I ask this because all of the errors I’ve seen for this thus far have been Cloud SDK installations, and a couple folks have mentioned that fiddling with python* aliases seems to fix it. I wonder if, somehow, the logic in the gcloud launcher script (at <cloud-sdk-root>/bin/gsutil) is picking the “wrong” Python version based on existing aliases? Alternatively, this might just happen if there’s something odd about the python path in your environment, resulting in a mix of either Python versions or module versions being loaded and trying to communicate with each other.

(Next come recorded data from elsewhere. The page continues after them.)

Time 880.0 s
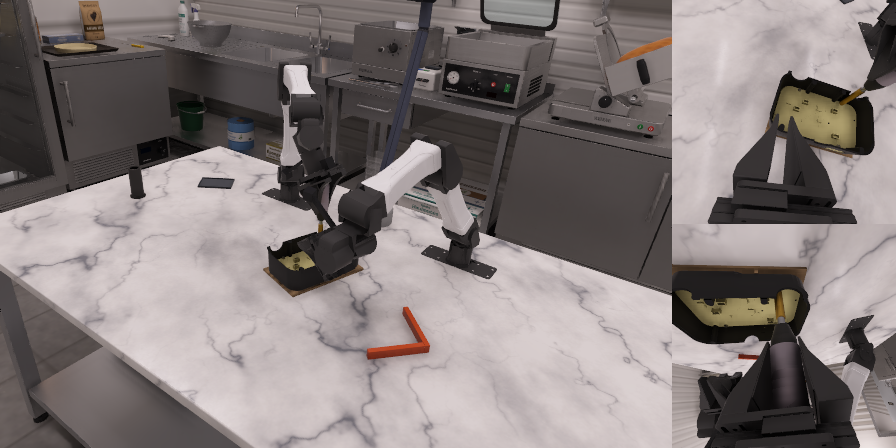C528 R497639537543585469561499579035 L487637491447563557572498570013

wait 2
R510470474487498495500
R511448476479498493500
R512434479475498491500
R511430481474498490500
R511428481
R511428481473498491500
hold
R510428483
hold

If this still happens in both scenarios 1 and 2 above, I’m inclined to say this is a problem with the multiprocessing module on macOS that isn’t present on other systems, and will just wait and see if it’s been fixed in Python 3 (we’re currently working on PY3 support for gsutil). But if it still happens at that point, we can invest more time looking into this.

But regardless, in the mean time, a good workaround to get parallelism without multiple processes would be to use multiple threads instead, i.e. setting parallel_process_count and parallel_thread_count in your .boto file… or inline, e.g.:

gsutil -o 'GSUtil:parallel_process_count=1' -o 'GSUtil:parallel_thread_count=16' -m cp <src> <dst>

I had to upgrade the asn1crypto library: pip install --upgrade asn1crypto

Not sure if this helps, but I just installed the SDK 257.0.0 version and noticed that the boto install failed during gcloud init. The error message was Error creating a default .boto configuration file. Please run [gsutil config -n] if you would like to create this file.

When I tried running that command, it failed out with a similar error to what is reported here:

Traceback (most recent call last):
  File "/Users/timtrentham/google-cloud-sdk/platform/gsutil/gsutil", line 21, in <module>
    gsutil.RunMain()
  File "/Users/timtrentham/google-cloud-sdk/platform/gsutil/gsutil.py", line 124, in RunMain
    sys.exit(gslib.__main__.main())
  File "/Users/timtrentham/google-cloud-sdk/platform/gsutil/gslib/__main__.py", line 224, in main
    gslib.command.InitializeMultiprocessingVariables()
  File "/Users/timtrentham/google-cloud-sdk/platform/gsutil/gslib/command.py", line 349, in InitializeMultiprocessingVariables
    total_tasks = AtomicDict(manager=manager)
  File "/Users/timtrentham/google-cloud-sdk/platform/gsutil/gslib/utils/parallelism_framework_util.py", line 87, in __init__
    self.dict = manager.dict()
  File "/usr/local/Cellar/python@2/2.7.16/Frameworks/Python.framework/Versions/2.7/lib/python2.7/multiprocessing/managers.py", line 667, in temp
    token, exp = self._create(typeid, *args, **kwds)
  File "/usr/local/Cellar/python@2/2.7.16/Frameworks/Python.framework/Versions/2.7/lib/python2.7/multiprocessing/managers.py", line 565, in _create
    conn = self._Client(self._address, authkey=self._authkey)
  File "/usr/local/Cellar/python@2/2.7.16/Frameworks/Python.framework/Versions/2.7/lib/python2.7/multiprocessing/connection.py", line 175, in Client
    answer_challenge(c, authkey)
  File "/usr/local/Cellar/python@2/2.7.16/Frameworks/Python.framework/Versions/2.7/lib/python2.7/multiprocessing/connection.py", line 437, in answer_challenge
    response = connection.recv_bytes(256)        # reject large message
IOError: bad message length

After making sure to run pyenv shell system prior to running gsutil, it succeeds.